Cheney in Georgia, Azerbaijan, and Ukraine to reinforce alliances under pressure
Extensive assurances of support and a billion dollars in aid for Georgia, to continue collaboration with countries crucial to energy security. Meanwhile, Moscow seeks other countries to recognize the independence of South Ossetia and Abkhazia.

Tbilisi (AsiaNews/Agencies) - United States vice president Dick Cheney is in Georgia today, after visiting Azerbaijan yesterday on his visit to reinforce relations with the two countries, essential to Western energy policy.

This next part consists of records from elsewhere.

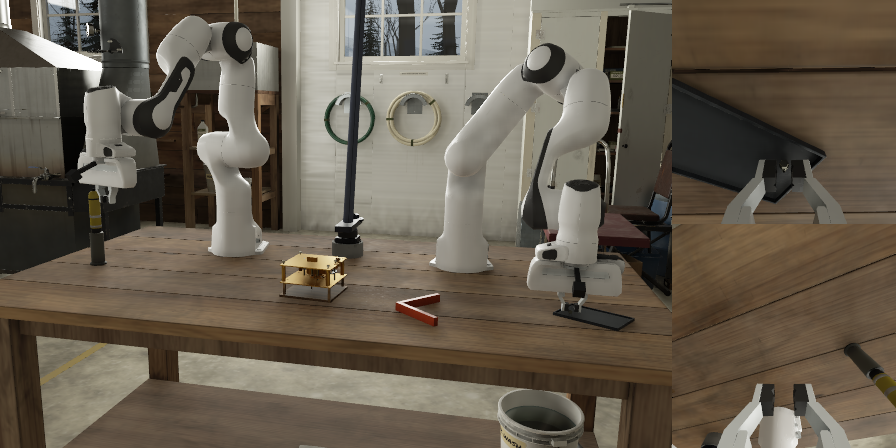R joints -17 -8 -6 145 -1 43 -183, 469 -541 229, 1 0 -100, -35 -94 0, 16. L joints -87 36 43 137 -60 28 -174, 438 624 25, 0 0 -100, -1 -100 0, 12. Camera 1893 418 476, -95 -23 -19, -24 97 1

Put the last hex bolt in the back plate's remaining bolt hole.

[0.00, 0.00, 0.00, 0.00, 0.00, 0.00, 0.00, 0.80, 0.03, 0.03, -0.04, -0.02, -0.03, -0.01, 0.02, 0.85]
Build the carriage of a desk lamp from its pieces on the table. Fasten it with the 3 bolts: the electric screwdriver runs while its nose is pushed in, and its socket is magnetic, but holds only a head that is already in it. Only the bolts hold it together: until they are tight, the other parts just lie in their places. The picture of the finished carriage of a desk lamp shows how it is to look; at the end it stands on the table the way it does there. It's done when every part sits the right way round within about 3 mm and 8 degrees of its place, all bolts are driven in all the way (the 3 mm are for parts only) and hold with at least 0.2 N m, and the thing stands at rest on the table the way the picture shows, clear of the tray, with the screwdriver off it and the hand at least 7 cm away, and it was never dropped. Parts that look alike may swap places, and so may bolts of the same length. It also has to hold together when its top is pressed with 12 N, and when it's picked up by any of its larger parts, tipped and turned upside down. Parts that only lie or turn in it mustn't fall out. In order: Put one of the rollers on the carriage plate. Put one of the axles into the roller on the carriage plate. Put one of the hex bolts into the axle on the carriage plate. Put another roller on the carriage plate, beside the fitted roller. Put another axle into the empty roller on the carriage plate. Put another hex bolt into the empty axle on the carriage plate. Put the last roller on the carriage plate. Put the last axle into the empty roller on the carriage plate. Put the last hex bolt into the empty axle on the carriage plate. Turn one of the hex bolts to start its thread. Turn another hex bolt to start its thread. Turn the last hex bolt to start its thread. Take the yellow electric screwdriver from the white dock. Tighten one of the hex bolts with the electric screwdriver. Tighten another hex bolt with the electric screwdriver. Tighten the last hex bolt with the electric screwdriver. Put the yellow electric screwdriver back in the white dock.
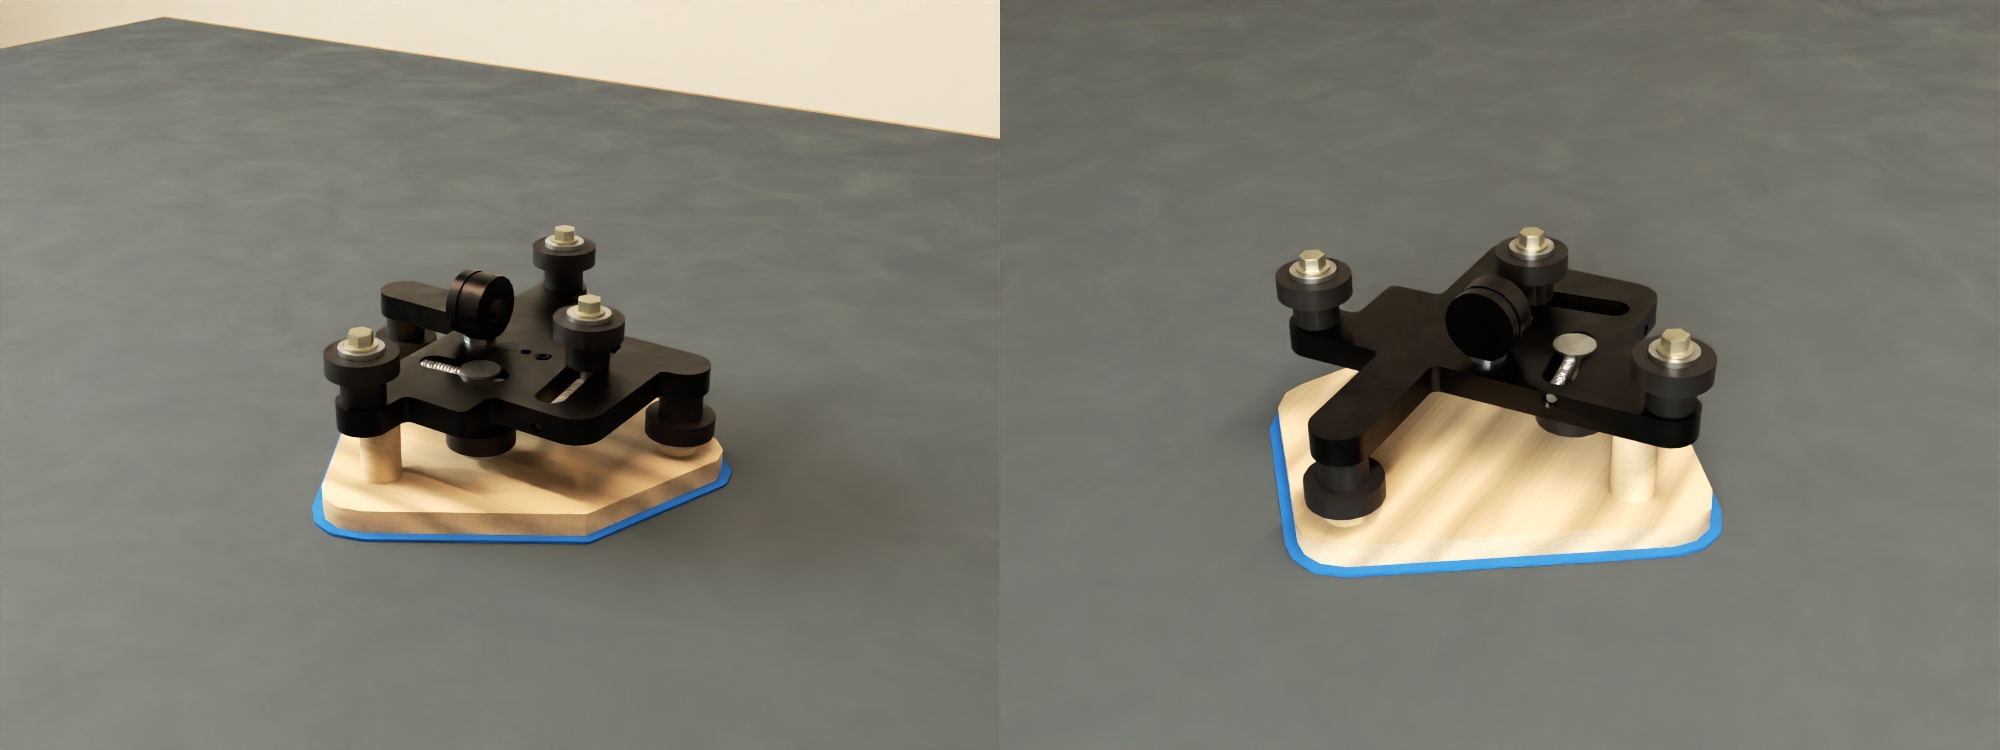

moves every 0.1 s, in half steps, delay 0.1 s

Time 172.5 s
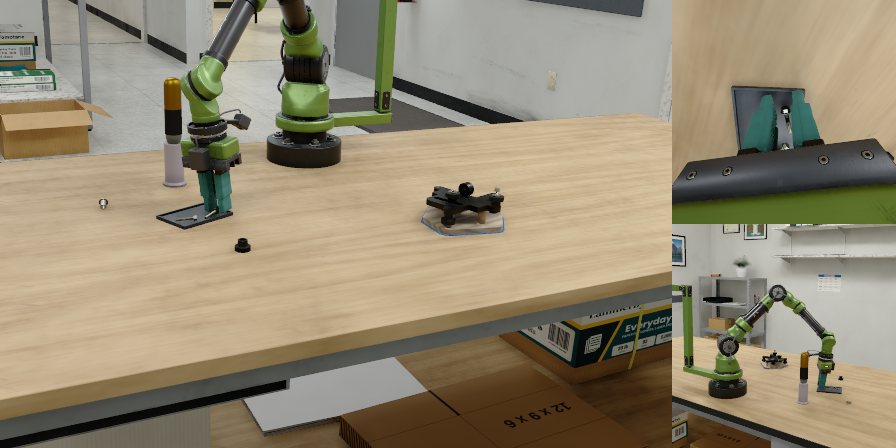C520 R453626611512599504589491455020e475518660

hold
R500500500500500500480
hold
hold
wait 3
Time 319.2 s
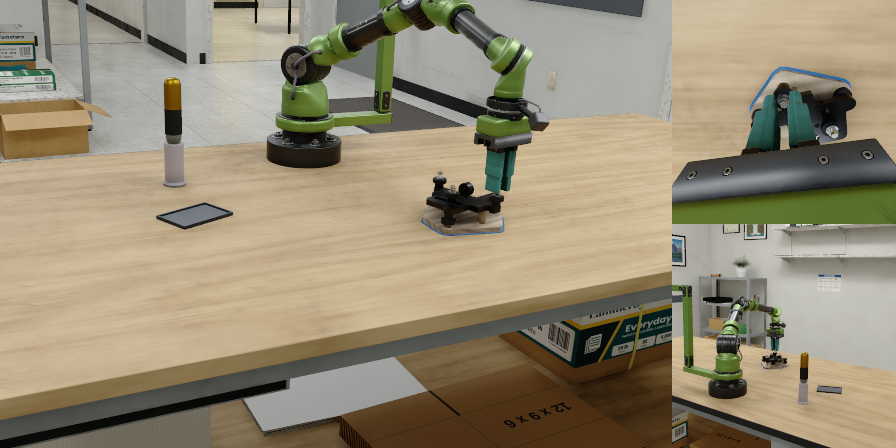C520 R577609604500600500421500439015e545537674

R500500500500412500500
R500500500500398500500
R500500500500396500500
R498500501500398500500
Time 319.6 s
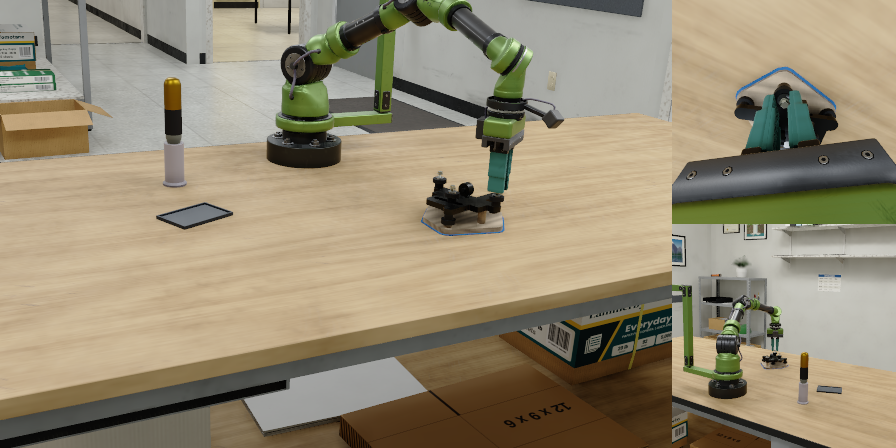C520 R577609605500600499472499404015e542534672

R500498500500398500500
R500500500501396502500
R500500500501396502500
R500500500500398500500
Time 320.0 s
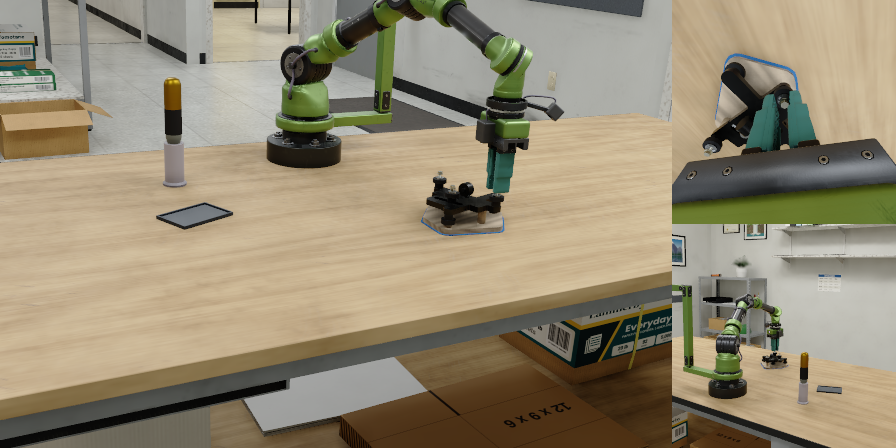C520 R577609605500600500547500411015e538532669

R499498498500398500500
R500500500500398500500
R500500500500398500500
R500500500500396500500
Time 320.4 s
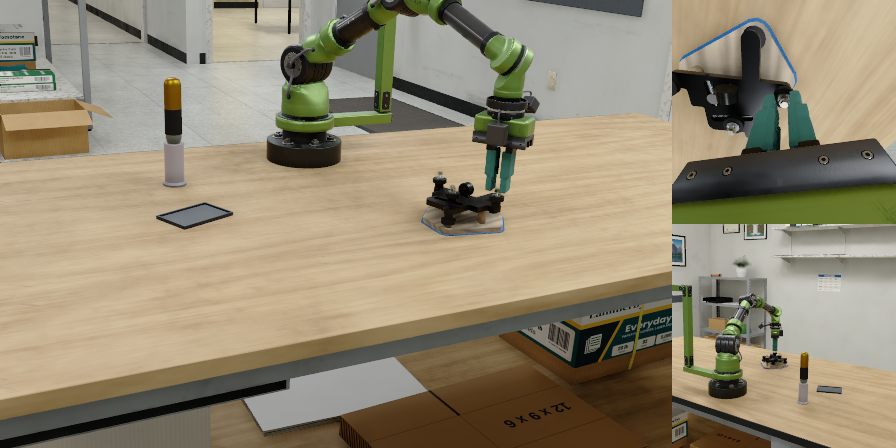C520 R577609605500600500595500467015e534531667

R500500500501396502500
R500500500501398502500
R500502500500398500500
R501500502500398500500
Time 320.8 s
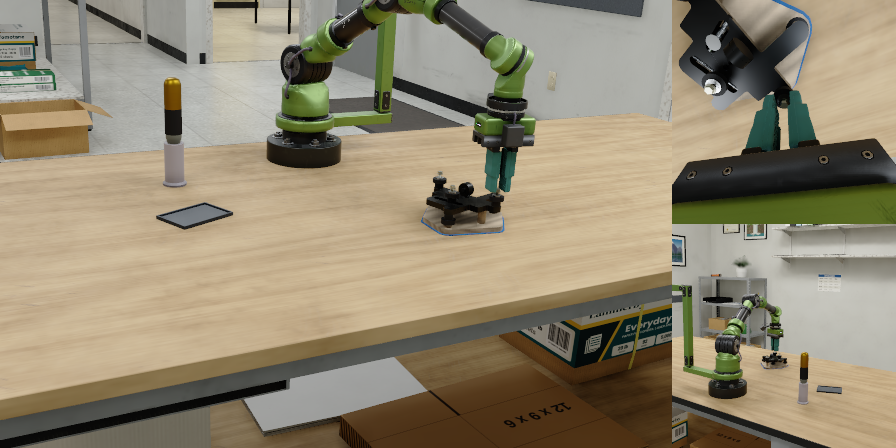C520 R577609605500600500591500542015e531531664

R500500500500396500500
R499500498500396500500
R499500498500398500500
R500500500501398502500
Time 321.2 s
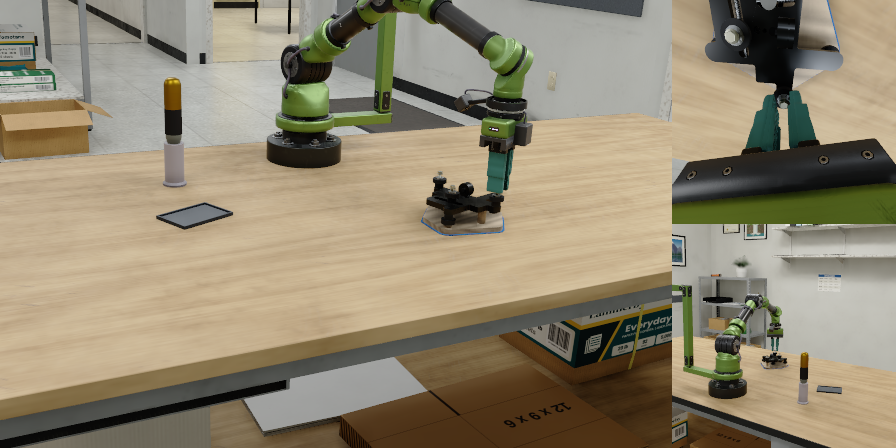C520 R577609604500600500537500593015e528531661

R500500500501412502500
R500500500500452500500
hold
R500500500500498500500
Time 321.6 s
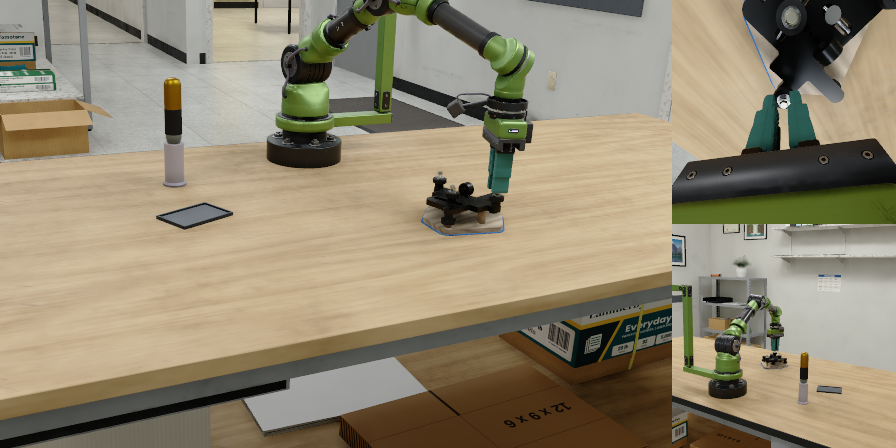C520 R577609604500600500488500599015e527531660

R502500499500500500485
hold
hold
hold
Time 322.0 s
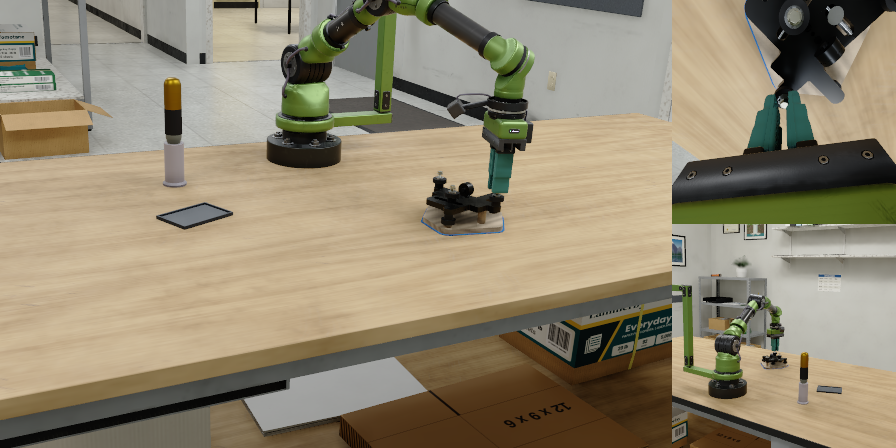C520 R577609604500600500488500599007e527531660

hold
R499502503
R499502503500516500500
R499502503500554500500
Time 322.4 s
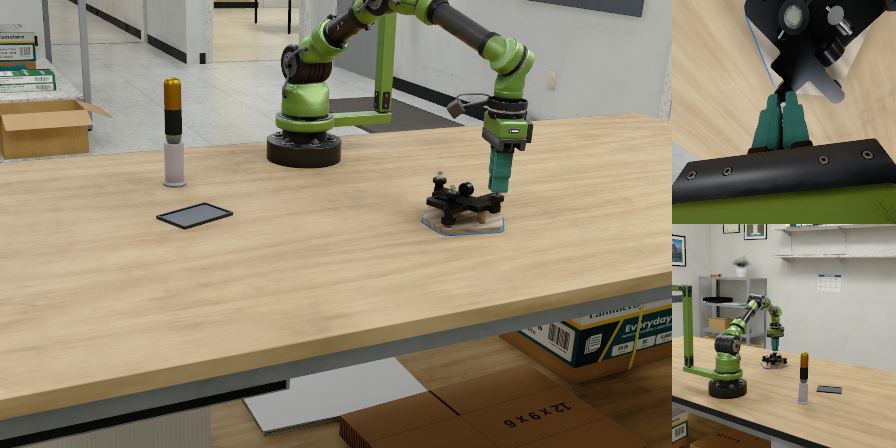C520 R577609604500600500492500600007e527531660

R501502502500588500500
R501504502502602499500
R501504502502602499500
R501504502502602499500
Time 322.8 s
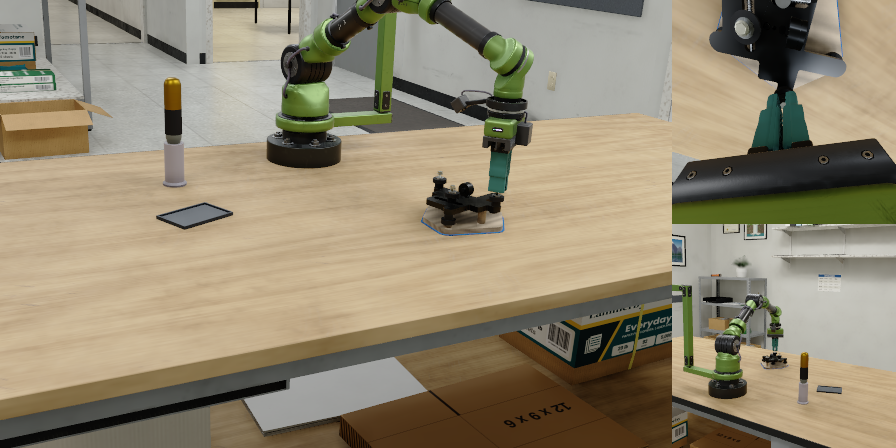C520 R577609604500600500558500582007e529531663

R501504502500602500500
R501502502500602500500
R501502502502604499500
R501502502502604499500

In Tbilisi, Cheney called Russia's action "illegitimate", advanced doubts on Moscow's "reliability" as an international partner, and repeated his government's support for "this courageous young democracy". From Washington, he had previously announced a billion dollars in aid for reconstruction in the country, although experts maintain that it is likely that he is also offering military aid behind closed doors. Meanwhile, tomorrow the meeting of the Collective Security Treaty Organization begins in Moscow, between Russia and the six former Soviet republics of Armenia, Belarus, Kyrgyzstan, Kazakhstan, Tajikistan, and Uzbekistan. Russian president Dmitry Medvedev is expected to ask them to recognize the independence of South Ossetia and Abkhazia, as Russia has already done.

Cheney's meeting yesterday with Azerbaijani president Ilham Aliyev is considered essential. At the end of it, he assured "the people of Azerbaijan" that "the United States has deep and strong interests in your welfare and security".

Baku (in the photo) is necessary for the plan of the the United States and Europe to create a network of oil pipelines bypassing the Russian system. Azerbaijan has a strategic position on the Caspian Sea, between Russia and Iran and adjoining Turkmenistan. It pumps a million barrels of oil every day (about 1% of world production), sending it through a pipeline across Georgia to the Turkish port of Ceyhan. But now Baku is vulnerable to a Russian operation similar to the one that it carried out in Georgia: for example, in support of the claims to autonomy by the region of Nagorno-Karabakh, which are not unlike those of South Ossetia and Abkhazia in Georgia, and experts maintain that the country will ask Washington for guarantees of its security. Since the beginning of the conflict, some of the oil has been directed to Russia instead of Ceyhan, with the justification of the state of war. The Nabucco pipeline is also intended to pass through Azerbaijan and Georgia, according to the plan of the European Union to bring oil and gas from central Asia. So far, Baku has remained neutral between Russia and the United States, but the recent events could prompt it to take a more decisive stance.

This evening, Cheney will be in Kiev in Ukraine, and will meet tomorrow with President Victor Yushchenko and Prime Minister Yulia Tymoshenko, before flying to Italy for an economic forum. This means that he will have visited three countries that have recently grown much closer to the West, and upon which Moscow is exerting significant pressure.